“That’s lucky,” I say in a whisper, scared to speak too loudly in case it chases the intimacy of the moment away. “Because I care for you, too.”
He leans forwards and his lips meet mine, the featherlight kiss imparting more emotion than any other touch so far. A shiver grips me, making my limbs tremble and I’m glad I’m seated because I can’t imagine my legs supporting me right now.
“Come on,” he says, far too soon for my liking. “We’d better head into the back of the club now before I’m tempted to veto the entire evening in favour of dragging you home."
He leaves it up to my imagination what he'd do there if he did.
My suddenly fertile imagination.
Micah stands by the table and takes my arm, steering us through a door, along a dark corridor, and through into a back room where three men wait.
Three large men. One with tattoos curling across his knuckles and winding around his neck. Another with a wolf howling on his chest before disappearing into the thick scruff of his beard. The third is a looming shadow of a man, hulking over the others despite their already humongous size.
“This is Crimson. And these are my friends; Stefan, Teodor, and Baxter.” He nods to each man as he says their name.
No.
No way.
I try to turn, recognising two of the names and that’s enough that I want out. Micah senses my discomfort and slips a supportive hand around my waist, resting atop my hip. Pushing me gently towards the table.

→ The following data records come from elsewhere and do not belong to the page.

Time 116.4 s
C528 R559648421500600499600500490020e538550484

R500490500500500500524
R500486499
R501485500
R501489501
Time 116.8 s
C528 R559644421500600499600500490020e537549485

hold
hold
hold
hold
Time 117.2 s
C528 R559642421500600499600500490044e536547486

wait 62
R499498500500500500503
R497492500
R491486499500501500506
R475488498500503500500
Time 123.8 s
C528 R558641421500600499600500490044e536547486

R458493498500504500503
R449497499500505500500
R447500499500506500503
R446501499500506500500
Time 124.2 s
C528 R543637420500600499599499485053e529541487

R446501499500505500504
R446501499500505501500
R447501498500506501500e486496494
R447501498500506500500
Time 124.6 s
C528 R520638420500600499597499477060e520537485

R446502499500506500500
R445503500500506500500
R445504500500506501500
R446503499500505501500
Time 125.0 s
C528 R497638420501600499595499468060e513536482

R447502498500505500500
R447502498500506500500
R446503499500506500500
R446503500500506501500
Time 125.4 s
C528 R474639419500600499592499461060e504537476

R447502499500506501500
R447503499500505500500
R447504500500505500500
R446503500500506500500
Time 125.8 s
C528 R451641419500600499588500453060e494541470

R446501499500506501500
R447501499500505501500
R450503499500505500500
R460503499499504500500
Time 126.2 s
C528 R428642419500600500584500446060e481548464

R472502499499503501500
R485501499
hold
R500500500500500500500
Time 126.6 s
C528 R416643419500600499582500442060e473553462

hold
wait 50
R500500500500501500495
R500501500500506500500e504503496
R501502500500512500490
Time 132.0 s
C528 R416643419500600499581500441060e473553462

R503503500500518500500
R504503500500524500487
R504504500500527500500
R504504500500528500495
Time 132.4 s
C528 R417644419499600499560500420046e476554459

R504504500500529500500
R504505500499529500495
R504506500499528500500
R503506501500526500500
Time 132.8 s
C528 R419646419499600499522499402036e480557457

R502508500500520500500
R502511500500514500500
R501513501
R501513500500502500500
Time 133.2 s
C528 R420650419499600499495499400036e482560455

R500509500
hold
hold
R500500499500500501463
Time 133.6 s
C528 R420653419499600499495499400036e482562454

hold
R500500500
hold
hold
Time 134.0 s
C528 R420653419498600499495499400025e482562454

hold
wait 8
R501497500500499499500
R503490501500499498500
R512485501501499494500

Stefan Kovac heads the eastern Auckland silo of the syndicate and runs subsidiary operations back home in Christchurch. Baxter Balabanov is the head in Canterbury. The last man is unknown but judging from the calibre of the table, isn’t someone I want as a close acquaintance.
Before this minute, I understood Micah headed a silo of the syndicate but it’s another thing to fully realise it. To comprehend its implications.
A bomb in this room would wipe out half the organised crime in the country.
Half,at least.
I can’t think of a more dangerous place to be, but Micah isn’t letting me leave.
“Pull up a chair,” Stefan says in a voice that rumbles like thunder. Gauging from the size of his chest, it doesn’t have another setting. “It came as a shock to learn Micah was getting hitched.”
“What?” Baxter says, a mischievous smile playing over his lips. “Just because he likened marriage to the prison sentence he so recently escaped?” He turns to Micah with raised brows. “And when was it you spoke those words? Last Thursday?”
Micah takes the banter in stride while I sit because there isn’t another option. To think of overpowering even one of these men on my own is laughable; four doesn’t leave me any choice.
A situation that feels suffocatingly familiar.
“I’m Teodor,” the man to my right says, extending his hand. The knuckle tattoos give me pause but he takes my hand and presses a gentle kiss to the back of it. “Your surname is Petrovic?” When I nod, he adds, “Then we’re second cousins. My father is Drago Zoric.”
My head swims with the information and my lips feel so cold they must be turning blue. Drago is head of the Serbian Mafia. A group so fiendish that even my father allied with the syndicate rather than swell their ranks. “You’re Serbian?”
“I’m far more New Zealander than I am anything else but we have a direct line back to the old country.”
I bet he does.
“Relax,” he whispers, shuffling cards. “If anything happened to you, my father would see me dead in a ditch. We don’t take kindly to acts against one of our own.”
“I’m not really—”
“Sure, you are. Try as hard as you like, this is a birthright that you can’t shake off easily.”
Baxter drums his fingers on the table, checking his watch like he has somewhere better to be. But I expect all these men have somewhere better to be than here, being introduced to Micah’s fiancée. It shows the depth of their friendship that they’re spending time away from their endeavours to meet with me.
“I heard you’re acquainted with Gabriel,” he says to me between glances at the clock. “Hope the snitch hasn’t been tattling to anyone he shouldn’t, lately.”
I don’t understand the subtext, but his manner requires a response. “The snitch?”